I entered the practice room, and Cora was already there, sipping something from a coffee mug and playing these bored chords on the piano.

"Morning," I said. Cora looked over her shoulder.

"Mornin'" She replied. Judging from the lack of coffee smell, I guessed Cora was drinking peppermint tea again. I sat down in the other chair and rubbed my eyes. I looked around for a guitar, but someone had taken it from the room. I sighed.

"No guitar," I noted. Cora took her hand off piano and sucked back more tea.

"I'm freaking tired as balls today," Cora said. Ha! She just said balls.

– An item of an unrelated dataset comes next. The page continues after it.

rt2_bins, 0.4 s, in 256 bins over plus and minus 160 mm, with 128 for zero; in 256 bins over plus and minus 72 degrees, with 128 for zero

"Me too," I agreed. Cora sighed and tucked her curly wavy hair behind her ears.

"What's the deal? Why doesn't the tea wake you up?" I asked. "Tea has more caffeine in it than coffee," I said, showing off some extraneous, dumb knowledge. Cora chuckled.

"It usually does. But, you know, tea is gentler than coffee so..." Cora said. She likes gentle. That's... that's nice. Ahem.

"Hm," Was all I said. My brain was thinking about being gentle and, um, I didn't want it to be doing that.

"You wanna listen to music?" Cora asked.

"Sure," I said. Of course, always. I turned to pull out my iPod and hook it up to the computer, when Cora came over to the computer and took charge. I felt like my role was being taken away, which is just stupid.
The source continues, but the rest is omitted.